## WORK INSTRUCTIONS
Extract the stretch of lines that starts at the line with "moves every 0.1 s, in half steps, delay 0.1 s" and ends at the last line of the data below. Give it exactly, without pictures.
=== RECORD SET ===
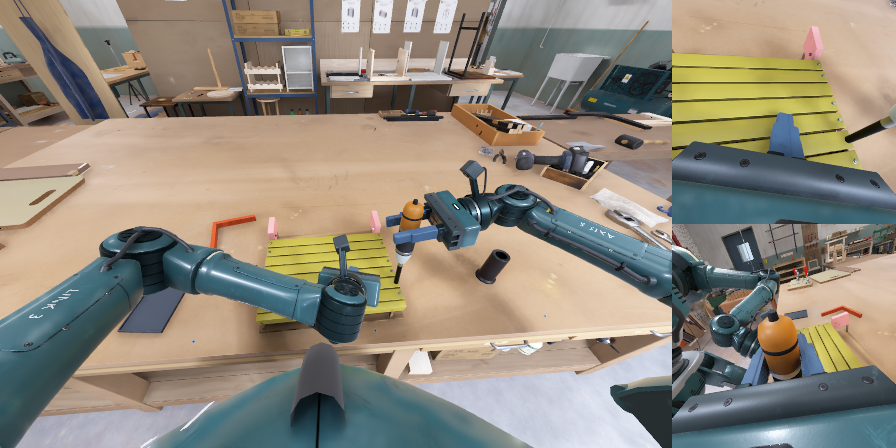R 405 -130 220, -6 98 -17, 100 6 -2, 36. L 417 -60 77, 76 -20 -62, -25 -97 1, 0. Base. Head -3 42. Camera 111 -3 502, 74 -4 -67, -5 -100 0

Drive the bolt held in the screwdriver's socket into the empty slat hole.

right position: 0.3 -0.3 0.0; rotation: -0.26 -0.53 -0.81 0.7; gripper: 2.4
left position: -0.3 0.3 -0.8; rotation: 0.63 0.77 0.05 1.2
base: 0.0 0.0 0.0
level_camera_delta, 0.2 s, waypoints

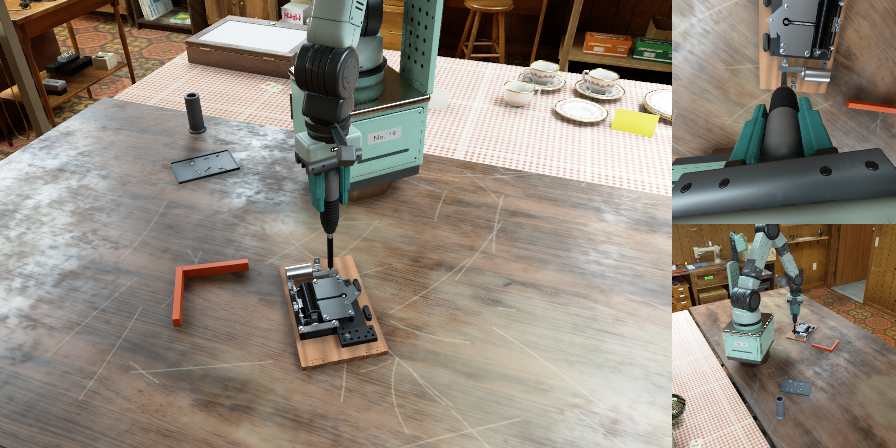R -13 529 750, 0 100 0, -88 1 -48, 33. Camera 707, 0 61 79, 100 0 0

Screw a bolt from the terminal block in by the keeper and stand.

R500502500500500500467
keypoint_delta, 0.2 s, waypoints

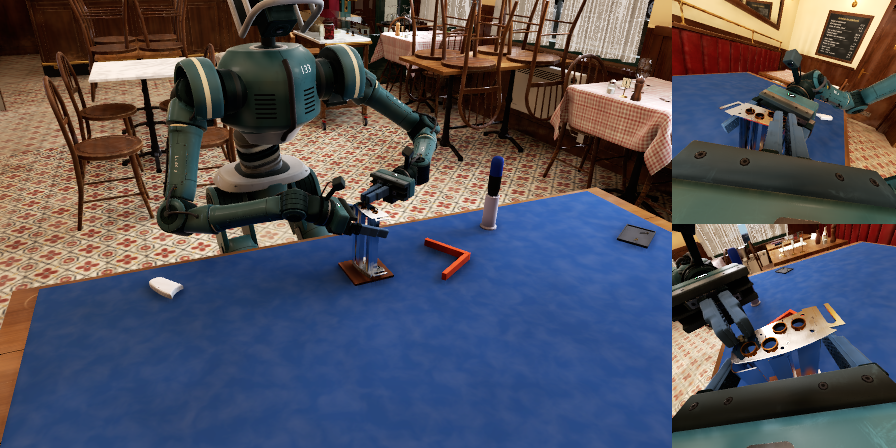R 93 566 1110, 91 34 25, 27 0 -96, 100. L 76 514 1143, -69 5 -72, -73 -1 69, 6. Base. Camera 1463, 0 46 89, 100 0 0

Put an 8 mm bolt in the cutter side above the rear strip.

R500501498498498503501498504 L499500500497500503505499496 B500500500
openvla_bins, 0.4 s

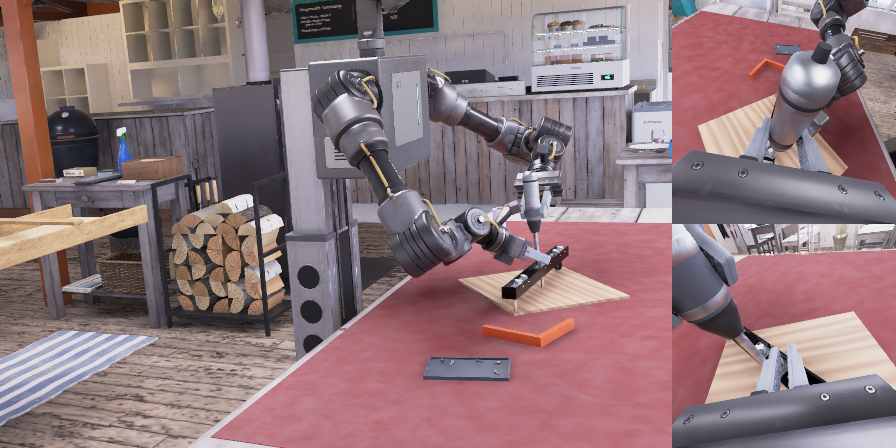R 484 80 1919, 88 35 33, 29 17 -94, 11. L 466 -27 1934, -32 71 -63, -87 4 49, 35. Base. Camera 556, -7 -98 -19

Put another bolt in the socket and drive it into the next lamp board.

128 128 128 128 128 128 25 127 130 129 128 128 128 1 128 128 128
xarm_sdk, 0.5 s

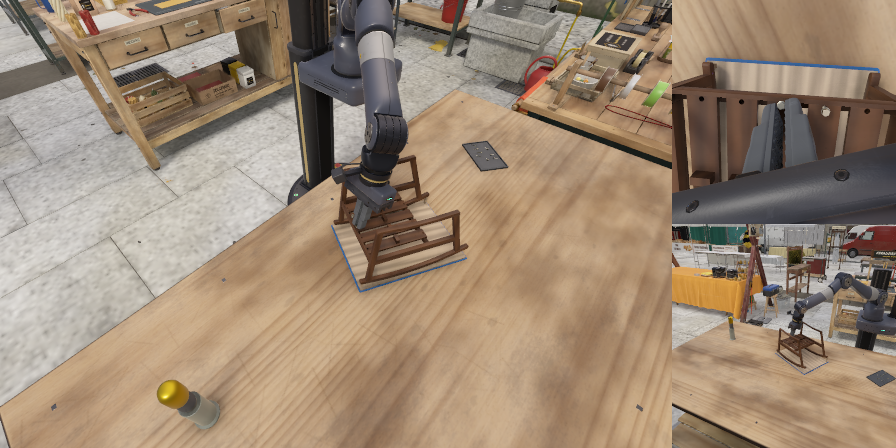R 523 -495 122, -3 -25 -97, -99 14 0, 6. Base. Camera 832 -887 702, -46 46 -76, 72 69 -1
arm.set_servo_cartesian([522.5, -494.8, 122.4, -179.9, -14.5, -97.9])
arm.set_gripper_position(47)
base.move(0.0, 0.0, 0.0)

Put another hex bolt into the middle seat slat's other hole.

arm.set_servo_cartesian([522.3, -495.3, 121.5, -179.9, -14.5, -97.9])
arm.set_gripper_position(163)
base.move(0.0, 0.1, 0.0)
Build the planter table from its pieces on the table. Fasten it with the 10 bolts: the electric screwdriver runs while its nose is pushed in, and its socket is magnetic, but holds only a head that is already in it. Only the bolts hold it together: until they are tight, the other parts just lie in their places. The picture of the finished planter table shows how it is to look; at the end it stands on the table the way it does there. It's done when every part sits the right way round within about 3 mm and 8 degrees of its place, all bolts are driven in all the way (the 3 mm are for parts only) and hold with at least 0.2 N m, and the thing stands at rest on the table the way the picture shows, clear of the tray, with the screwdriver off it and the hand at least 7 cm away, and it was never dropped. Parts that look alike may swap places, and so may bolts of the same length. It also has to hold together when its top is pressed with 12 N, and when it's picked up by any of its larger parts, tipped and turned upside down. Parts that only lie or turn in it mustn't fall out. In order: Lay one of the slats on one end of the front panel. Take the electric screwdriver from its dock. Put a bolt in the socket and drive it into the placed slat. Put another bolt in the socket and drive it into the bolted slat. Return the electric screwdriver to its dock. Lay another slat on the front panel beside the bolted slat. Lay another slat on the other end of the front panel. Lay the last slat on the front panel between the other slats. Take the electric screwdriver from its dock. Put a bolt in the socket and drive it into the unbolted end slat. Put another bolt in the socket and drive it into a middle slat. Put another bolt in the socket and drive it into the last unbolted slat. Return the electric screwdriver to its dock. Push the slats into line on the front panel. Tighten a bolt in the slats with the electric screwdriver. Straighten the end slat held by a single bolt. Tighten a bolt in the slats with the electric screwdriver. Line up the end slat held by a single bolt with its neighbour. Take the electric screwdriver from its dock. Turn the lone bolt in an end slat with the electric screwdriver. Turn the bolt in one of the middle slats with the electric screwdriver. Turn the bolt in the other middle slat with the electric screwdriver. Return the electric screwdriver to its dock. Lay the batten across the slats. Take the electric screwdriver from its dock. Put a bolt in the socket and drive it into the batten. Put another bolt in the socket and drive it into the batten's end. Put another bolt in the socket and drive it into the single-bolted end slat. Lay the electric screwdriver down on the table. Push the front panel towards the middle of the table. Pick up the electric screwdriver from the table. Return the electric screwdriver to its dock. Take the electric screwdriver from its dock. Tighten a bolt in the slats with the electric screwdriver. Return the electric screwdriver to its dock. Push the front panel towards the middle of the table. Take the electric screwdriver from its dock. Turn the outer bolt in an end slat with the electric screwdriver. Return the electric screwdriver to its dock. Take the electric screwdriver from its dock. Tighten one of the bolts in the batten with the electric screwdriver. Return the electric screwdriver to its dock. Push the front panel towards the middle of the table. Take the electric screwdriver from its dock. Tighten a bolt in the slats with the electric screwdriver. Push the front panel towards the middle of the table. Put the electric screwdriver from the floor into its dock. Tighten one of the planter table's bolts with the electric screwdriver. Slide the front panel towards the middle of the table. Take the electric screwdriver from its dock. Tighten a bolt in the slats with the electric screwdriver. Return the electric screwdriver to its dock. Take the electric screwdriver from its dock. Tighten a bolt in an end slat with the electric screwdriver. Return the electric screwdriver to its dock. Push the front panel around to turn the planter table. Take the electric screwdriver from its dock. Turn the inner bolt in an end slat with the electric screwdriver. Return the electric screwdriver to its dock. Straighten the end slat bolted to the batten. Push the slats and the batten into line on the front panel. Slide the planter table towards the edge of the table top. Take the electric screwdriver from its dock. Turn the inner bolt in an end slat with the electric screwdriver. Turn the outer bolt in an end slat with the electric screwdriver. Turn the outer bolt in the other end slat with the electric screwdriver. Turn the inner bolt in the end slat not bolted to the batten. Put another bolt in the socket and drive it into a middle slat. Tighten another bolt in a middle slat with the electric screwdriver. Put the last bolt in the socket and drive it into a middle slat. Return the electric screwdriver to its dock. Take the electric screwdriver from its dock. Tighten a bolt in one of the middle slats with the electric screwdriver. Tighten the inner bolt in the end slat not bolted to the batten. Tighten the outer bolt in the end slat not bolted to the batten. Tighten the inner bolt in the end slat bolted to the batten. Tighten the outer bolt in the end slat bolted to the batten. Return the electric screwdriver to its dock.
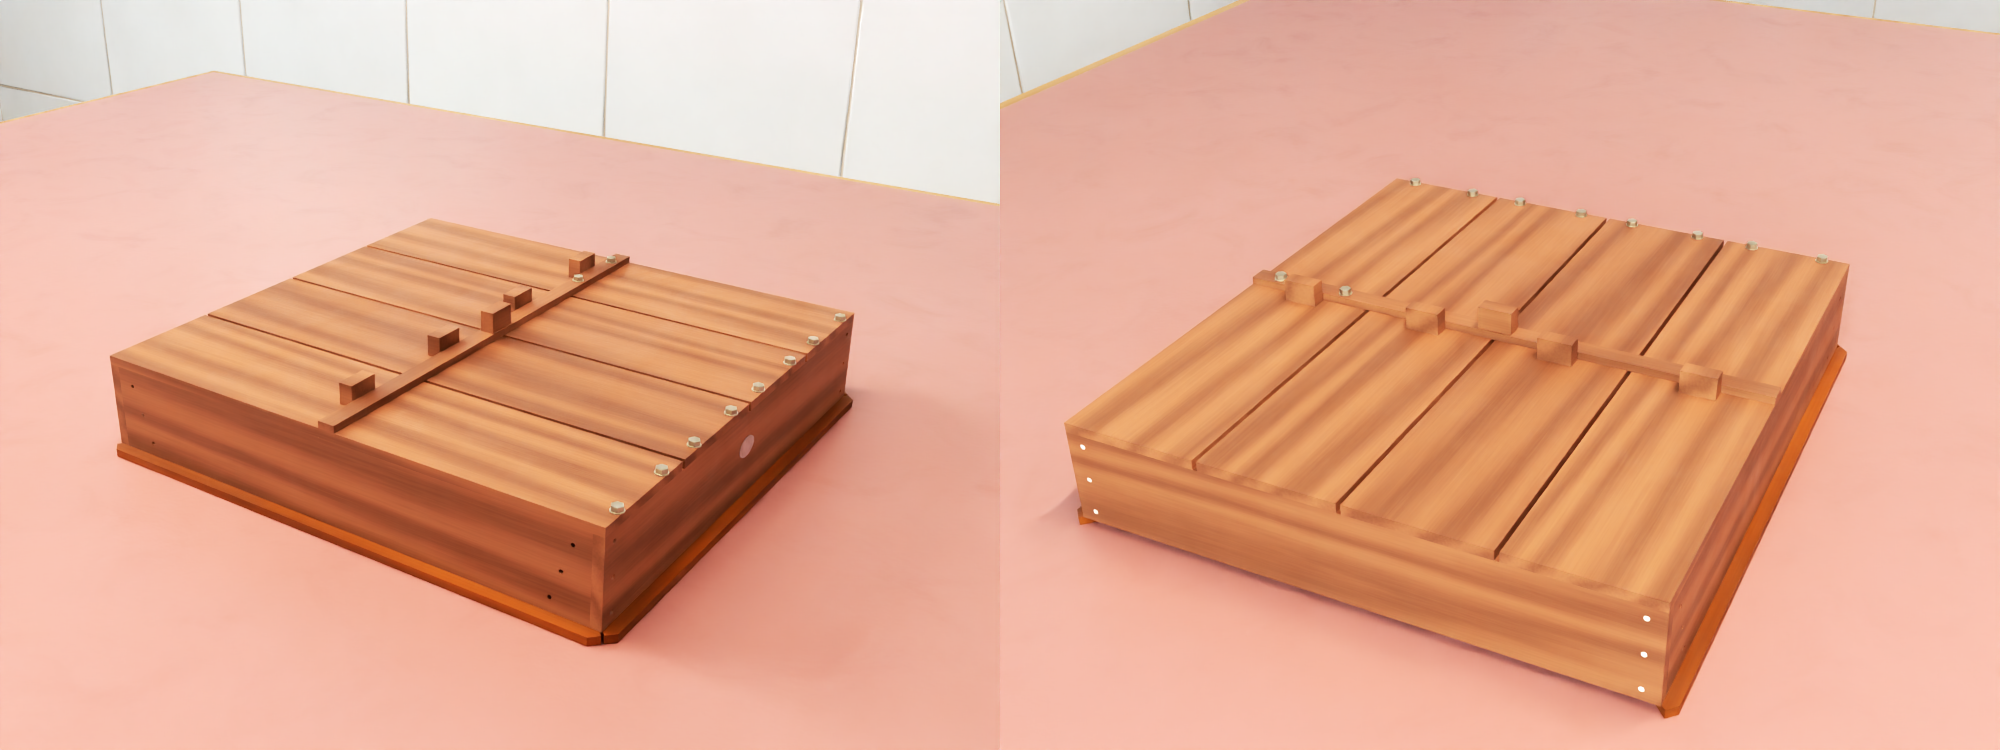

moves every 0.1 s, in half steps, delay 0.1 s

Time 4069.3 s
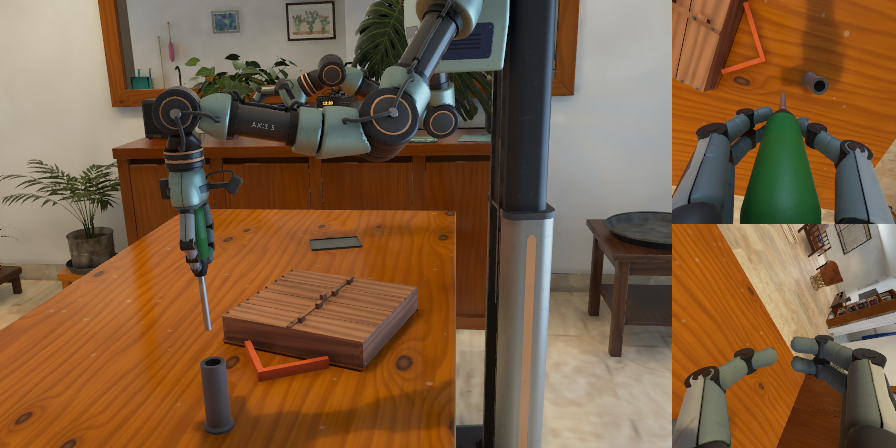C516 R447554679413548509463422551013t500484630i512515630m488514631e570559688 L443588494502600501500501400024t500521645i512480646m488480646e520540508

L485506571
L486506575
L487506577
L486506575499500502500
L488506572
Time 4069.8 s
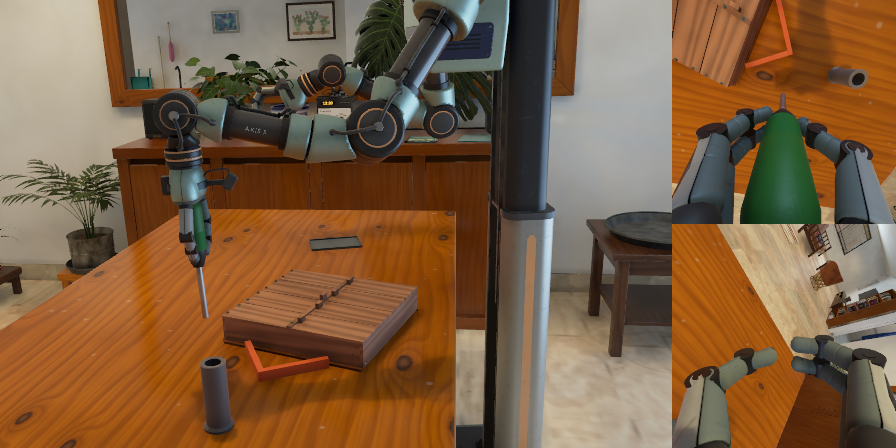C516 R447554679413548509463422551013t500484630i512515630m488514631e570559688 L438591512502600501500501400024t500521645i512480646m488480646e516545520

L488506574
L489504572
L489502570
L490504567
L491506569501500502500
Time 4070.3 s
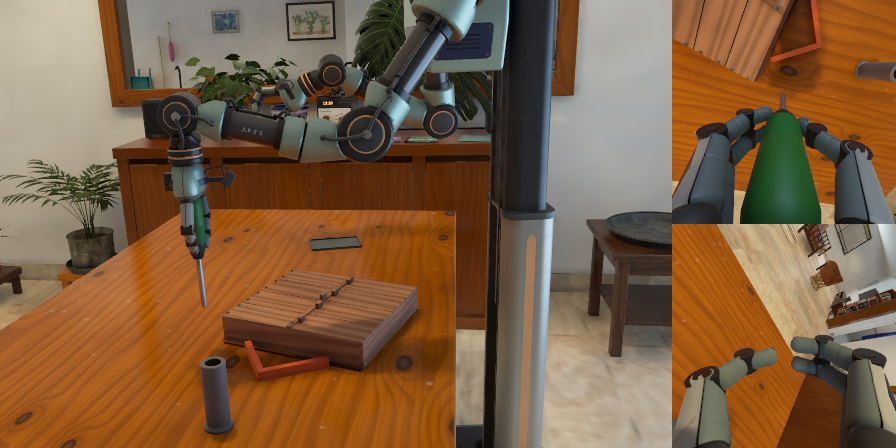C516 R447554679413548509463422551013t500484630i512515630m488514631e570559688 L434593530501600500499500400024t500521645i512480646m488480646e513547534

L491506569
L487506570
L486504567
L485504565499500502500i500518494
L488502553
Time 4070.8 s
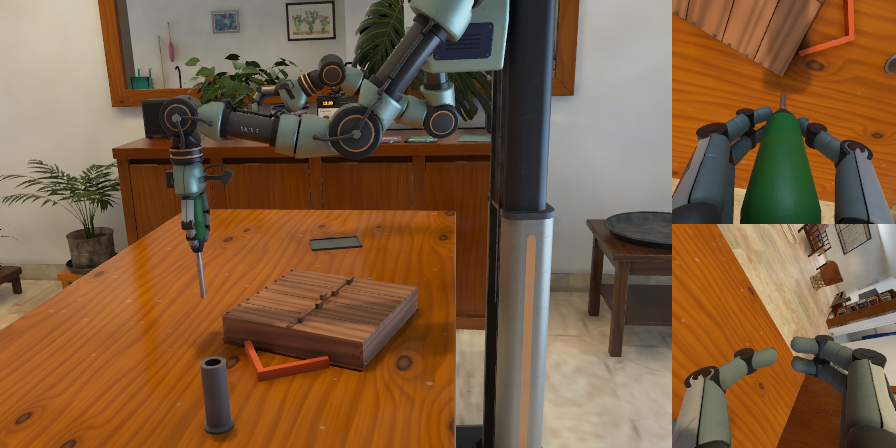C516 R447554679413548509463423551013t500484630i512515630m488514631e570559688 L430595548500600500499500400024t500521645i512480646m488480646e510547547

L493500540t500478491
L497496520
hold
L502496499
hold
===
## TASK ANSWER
moves every 0.1 s, in half steps, delay 0.1 s

Time 4069.3 s
C516 R447554679413548509463422551013t500484630i512515630m488514631e570559688 L443588494502600501500501400024t500521645i512480646m488480646e520540508

L485506571
L486506575
L487506577
L486506575499500502500
L488506572
Time 4069.8 s
C516 R447554679413548509463422551013t500484630i512515630m488514631e570559688 L438591512502600501500501400024t500521645i512480646m488480646e516545520

L488506574
L489504572
L489502570
L490504567
L491506569501500502500
Time 4070.3 s
C516 R447554679413548509463422551013t500484630i512515630m488514631e570559688 L434593530501600500499500400024t500521645i512480646m488480646e513547534

L491506569
L487506570
L486504567
L485504565499500502500i500518494
L488502553
Time 4070.8 s
C516 R447554679413548509463423551013t500484630i512515630m488514631e570559688 L430595548500600500499500400024t500521645i512480646m488480646e510547547

L493500540t500478491
L497496520
hold
L502496499
hold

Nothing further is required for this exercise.